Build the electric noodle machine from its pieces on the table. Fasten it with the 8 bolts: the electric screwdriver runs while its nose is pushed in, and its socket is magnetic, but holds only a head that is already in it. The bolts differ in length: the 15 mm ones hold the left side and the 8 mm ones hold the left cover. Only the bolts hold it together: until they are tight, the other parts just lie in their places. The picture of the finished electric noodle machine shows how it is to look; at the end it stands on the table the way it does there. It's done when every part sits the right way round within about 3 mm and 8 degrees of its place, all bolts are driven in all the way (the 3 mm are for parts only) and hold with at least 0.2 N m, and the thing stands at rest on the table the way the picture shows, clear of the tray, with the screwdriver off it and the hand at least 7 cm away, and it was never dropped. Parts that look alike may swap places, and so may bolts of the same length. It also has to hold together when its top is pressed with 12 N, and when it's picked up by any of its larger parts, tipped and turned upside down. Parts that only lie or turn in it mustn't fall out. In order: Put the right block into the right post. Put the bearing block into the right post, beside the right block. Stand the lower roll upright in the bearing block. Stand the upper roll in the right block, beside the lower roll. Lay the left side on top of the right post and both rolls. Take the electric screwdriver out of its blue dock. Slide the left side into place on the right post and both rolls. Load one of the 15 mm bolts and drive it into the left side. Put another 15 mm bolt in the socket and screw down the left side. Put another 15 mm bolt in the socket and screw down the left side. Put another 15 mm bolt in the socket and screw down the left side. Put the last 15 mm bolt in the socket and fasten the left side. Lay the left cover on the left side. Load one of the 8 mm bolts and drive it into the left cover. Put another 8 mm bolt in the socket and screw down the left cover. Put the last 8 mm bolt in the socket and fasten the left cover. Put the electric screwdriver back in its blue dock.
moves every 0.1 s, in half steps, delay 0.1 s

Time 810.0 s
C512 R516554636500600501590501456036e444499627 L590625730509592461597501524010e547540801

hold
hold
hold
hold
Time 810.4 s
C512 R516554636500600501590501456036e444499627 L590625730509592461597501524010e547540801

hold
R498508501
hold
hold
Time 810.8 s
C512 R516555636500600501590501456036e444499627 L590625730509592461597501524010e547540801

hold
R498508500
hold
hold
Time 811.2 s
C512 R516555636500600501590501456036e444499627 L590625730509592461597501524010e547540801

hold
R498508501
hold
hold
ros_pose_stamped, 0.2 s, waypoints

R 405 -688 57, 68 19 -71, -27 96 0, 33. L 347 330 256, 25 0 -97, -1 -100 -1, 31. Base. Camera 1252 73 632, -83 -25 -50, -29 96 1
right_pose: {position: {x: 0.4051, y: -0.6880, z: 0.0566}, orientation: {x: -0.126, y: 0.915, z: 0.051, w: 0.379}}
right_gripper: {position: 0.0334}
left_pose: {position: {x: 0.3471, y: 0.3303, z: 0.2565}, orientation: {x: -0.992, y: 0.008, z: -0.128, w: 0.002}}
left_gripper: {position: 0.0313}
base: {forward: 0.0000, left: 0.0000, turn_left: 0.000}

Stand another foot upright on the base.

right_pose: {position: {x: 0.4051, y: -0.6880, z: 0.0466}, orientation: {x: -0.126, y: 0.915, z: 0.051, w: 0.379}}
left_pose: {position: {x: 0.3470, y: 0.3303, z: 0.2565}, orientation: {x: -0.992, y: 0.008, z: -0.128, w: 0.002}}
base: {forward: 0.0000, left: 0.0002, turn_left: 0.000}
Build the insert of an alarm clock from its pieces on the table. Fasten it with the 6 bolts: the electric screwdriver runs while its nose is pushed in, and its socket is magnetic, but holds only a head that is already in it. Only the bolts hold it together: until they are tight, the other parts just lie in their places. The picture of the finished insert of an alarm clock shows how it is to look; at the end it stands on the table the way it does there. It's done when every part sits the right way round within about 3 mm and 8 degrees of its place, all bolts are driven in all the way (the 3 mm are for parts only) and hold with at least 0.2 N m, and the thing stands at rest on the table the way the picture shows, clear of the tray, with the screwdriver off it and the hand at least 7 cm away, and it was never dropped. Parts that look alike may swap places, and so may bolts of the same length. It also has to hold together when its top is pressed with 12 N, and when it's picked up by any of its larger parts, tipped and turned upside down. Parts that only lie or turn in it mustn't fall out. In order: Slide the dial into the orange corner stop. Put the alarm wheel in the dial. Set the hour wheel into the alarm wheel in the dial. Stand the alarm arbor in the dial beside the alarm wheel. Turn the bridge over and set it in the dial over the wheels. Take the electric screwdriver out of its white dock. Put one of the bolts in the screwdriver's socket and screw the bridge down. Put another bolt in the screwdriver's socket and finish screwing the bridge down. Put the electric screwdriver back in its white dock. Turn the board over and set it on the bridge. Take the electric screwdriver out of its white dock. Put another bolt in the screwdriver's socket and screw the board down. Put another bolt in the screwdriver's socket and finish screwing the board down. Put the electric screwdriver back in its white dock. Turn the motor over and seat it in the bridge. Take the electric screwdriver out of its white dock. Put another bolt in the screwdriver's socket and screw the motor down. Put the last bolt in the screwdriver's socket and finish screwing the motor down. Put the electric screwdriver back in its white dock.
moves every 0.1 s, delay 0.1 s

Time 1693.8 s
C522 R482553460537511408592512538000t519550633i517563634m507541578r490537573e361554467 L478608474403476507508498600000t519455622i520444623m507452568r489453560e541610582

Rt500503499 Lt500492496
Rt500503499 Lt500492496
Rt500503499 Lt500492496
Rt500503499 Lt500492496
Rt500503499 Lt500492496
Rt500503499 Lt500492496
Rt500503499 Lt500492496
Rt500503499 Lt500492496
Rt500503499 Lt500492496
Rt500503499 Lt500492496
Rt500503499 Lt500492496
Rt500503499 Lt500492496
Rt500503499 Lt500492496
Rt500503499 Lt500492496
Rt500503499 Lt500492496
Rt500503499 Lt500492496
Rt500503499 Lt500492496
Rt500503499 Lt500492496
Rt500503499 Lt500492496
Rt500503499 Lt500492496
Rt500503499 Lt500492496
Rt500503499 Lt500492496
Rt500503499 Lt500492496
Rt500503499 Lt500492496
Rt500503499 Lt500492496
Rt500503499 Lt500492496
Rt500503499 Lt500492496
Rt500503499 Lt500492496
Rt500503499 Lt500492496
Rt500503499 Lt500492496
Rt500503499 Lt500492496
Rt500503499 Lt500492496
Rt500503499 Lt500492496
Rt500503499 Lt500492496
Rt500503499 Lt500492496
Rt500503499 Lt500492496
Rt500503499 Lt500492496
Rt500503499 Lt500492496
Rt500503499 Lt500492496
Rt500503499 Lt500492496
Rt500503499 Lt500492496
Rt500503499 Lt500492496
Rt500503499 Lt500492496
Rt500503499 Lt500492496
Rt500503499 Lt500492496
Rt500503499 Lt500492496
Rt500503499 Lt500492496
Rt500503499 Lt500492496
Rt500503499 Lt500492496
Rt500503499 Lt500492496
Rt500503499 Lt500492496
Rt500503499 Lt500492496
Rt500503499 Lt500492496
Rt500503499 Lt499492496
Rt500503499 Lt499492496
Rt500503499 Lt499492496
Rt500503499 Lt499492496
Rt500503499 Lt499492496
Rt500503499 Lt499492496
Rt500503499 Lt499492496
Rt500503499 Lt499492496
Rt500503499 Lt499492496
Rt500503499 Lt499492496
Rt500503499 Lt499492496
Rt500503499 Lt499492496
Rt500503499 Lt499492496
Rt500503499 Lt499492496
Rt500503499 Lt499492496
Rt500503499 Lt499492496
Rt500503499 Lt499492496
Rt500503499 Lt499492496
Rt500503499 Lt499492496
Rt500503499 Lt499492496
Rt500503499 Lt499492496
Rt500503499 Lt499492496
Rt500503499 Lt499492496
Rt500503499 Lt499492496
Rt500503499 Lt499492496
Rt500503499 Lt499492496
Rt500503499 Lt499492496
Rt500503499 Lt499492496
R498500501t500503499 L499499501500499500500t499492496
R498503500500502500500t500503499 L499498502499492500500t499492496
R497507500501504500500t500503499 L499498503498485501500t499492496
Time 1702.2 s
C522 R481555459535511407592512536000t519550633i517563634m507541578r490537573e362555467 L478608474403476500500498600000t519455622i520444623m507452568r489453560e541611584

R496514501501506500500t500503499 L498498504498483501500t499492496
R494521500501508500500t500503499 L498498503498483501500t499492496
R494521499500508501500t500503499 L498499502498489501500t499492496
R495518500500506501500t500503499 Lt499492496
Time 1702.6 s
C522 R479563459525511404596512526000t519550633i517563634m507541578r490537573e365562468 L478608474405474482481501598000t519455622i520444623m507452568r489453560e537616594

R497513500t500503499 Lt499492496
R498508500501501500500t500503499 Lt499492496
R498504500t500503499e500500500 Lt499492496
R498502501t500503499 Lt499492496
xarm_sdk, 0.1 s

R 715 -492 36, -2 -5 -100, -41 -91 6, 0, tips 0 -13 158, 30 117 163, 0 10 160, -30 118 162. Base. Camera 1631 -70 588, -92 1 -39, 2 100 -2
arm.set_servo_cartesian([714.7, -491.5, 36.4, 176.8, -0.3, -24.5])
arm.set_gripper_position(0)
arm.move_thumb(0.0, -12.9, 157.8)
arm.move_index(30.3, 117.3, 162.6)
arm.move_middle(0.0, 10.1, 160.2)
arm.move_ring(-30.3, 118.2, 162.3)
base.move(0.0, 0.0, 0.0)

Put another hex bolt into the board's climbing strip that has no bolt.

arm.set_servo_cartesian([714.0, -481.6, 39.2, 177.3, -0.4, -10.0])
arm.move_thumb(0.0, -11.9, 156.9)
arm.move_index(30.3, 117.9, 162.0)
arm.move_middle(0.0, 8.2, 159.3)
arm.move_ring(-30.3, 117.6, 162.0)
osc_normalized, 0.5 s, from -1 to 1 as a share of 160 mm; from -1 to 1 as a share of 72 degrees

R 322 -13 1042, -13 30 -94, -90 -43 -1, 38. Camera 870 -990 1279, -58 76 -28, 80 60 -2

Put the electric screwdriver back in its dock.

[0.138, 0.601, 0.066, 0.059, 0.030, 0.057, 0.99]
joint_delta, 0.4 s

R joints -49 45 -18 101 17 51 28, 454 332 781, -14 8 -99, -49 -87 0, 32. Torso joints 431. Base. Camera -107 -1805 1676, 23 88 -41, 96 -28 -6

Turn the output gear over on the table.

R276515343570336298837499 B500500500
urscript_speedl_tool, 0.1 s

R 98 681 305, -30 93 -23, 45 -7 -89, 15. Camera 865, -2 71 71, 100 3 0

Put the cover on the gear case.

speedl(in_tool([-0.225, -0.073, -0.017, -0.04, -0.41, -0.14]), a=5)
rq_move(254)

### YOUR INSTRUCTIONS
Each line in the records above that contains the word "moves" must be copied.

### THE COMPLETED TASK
moves every 0.1 s, in half steps, delay 0.1 s
moves every 0.1 s, delay 0.1 s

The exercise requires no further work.